The difficulties inherent in evaluating Chertok's claim against Phelan supports dismissal rather than conversion of the case. If the case is converted, the issue of whether Chertok has an administrative claim or a prepetition claim may have to be litigated. If the case is dismissed, Chertok's claim against Phelan may be litigated in state court absent the complexities created by the intersection of state landlord tenant law and the Bankruptcy Code.

Other factors support dismissal rather than conversion as well. Chertok will not lose her right to recover from Phelan if the case is dismissed. This is primarily a two-party dispute tangential to the bankruptcy case involving state law questions. Chertok may have fewer assets from which to satisfy a claim outside of bankruptcy because of state law protection of property held as tenants by the entirety, but not having found Linda Phelan to have filed in bad faith, this result does not seem inequitable. To some extent, Chertok's preference for conversion is partially attributable to forum shopping. Finally, considering the potential complexity of further proceedings, I find that dismissal preserves the time and resources of the bankruptcy court otherwise spent on nonbankruptcy related issues.

III. Conclusion

For the reasons set forth above, the Court finds that it is more appropriate to grant the Chapter 13 Trustee's motion to dismiss and deny Chertok's motion to convert. But also having determined that Phelan acted in bad faith both in the preparation of his schedules and statements and during the administration of the Chapter 13 case, it is appropriate to enter an order dismissing the case, but barring Phelan from filing a petition under the Bankruptcy Code for a period of two years from the date of the Order entered dismissing the case.

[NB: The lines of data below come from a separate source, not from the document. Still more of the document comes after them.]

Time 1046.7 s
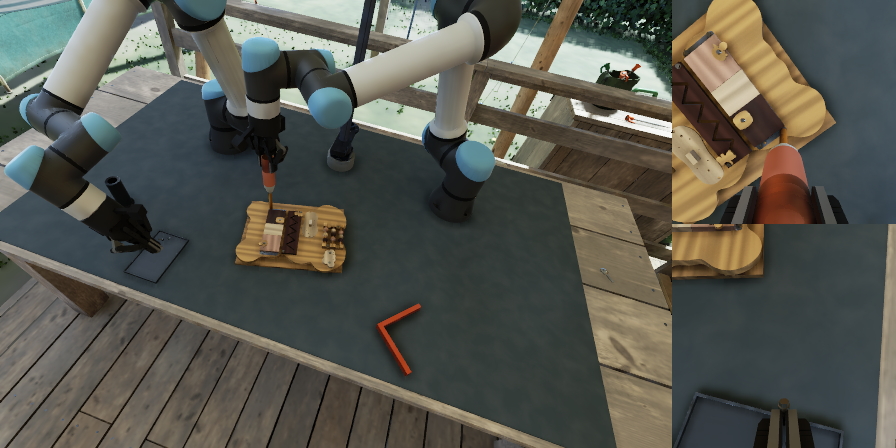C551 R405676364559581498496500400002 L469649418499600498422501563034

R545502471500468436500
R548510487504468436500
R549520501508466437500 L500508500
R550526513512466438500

An appropriate order will be entered.

FootNotes


1. This Court has jurisdiction pursuant to 28 U.S.C. §§ 157 and 1334. This matter is a non-Stern core matter pursuant to 28 U.S.C. § 157(b)(2)(A), (I) and (O). This Opinion constitutes findings of fact and conclusions of law made pursuant to Fed. R. Bankr. P. 7052.
2. Both Debtors are officers of Emporium, but only Phelan entered into the lease with Chertok. The lease was executed several months before Emporium was incorporated.
3. Debtors filed Amended Schedules A and B continuing to list the values of the two corporations as zero, but also providing additional information to justify the valuations.
4. Linda Phelan is an officer of Emporium, and she signed the petition, schedules and statements filed in the case. There was no evidence offered at trial, however, that she was involved in winding up Emporium's operations or that she participated in the auction sales. Information for the preparation of the schedules and statements was supplied to Debtors' counsel by Phelan. Accordingly, I do not find that Linda Phelan's petition was filed in bad faith.
5. Debtors have not argued that they have an absolute right to dismiss their Chapter 13 case although 11 U.S.C. § 1307(b) states "on request of the debtor at any time, if the case has not been converted under section 706, 1112 or 1208 of this title, the court shall dismiss a case under this chapter." Had this argument been made, I would have found it unavailing. I concur with the reasoning of the Ninth Circuit that in Marrama the Supreme Court made it clear that "even otherwise unqualified rights in the debtor are subject to limitation by the bankruptcy court's power under § 105(a) to police bad faith and abuse of process." Rossen, 545 F.3d at 773-74 n. 12. Accord, Taylor v. Winnecour (In re Taylor), 462 B.R. 527, 532 (Bankr. W.D. Pa. 2011); In re Caola, 422 B.R. 13, 21 (Bankr. D. N.J. 2009); In re Armstrong, 409 B.R. 629, 633 (Bankr. E.D.N.Y. 2009). But see, Jacobsen v. Moser (In re Jacobsen), 609 F.3d 647, 660 (5th Cir. 2010) (holding more narrowly that "a bankruptcy court has the power to grant an outstanding conversion motion and deny a bad-faith debtor's request for dismissal only if made in response to a conversion motion").